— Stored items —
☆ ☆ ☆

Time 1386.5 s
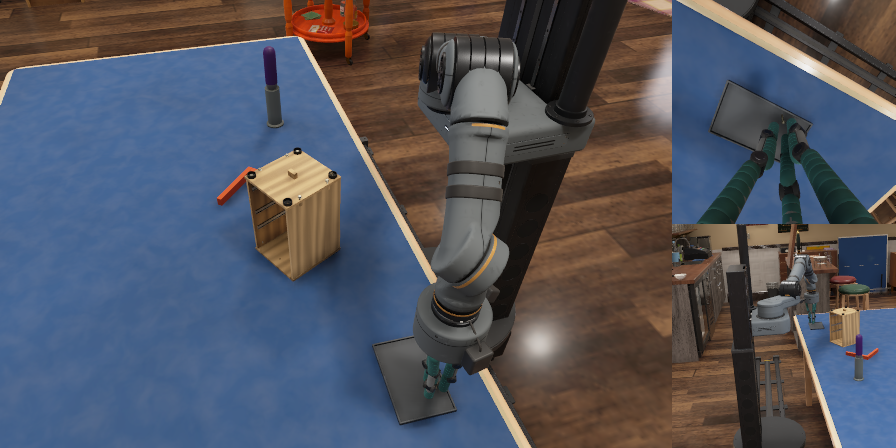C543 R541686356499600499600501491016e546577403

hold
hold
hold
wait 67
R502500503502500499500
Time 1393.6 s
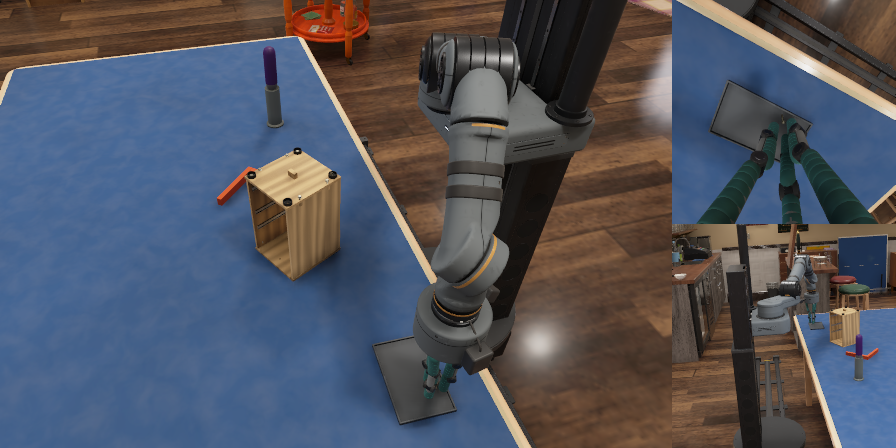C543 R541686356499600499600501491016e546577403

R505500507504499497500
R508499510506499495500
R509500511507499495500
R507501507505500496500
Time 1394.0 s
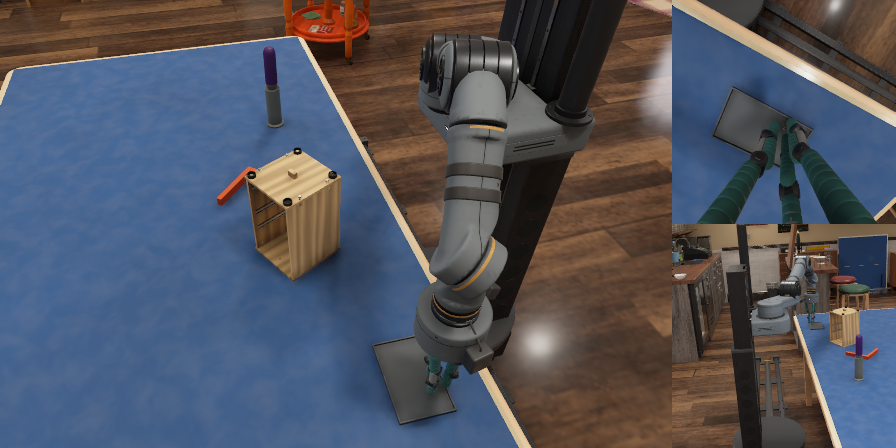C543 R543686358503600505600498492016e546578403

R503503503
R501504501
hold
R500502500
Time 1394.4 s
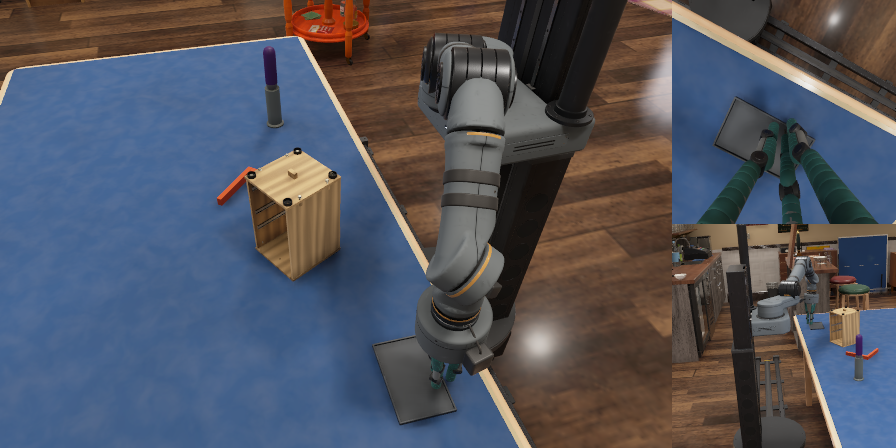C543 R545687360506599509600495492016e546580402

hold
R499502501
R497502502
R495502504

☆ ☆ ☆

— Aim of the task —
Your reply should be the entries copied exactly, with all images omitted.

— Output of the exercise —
Time 1386.5 s
C543 R541686356499600499600501491016e546577403

hold
hold
hold
wait 67
R502500503502500499500
Time 1393.6 s
C543 R541686356499600499600501491016e546577403

R505500507504499497500
R508499510506499495500
R509500511507499495500
R507501507505500496500
Time 1394.0 s
C543 R543686358503600505600498492016e546578403

R503503503
R501504501
hold
R500502500
Time 1394.4 s
C543 R545687360506599509600495492016e546580402

hold
R499502501
R497502502
R495502504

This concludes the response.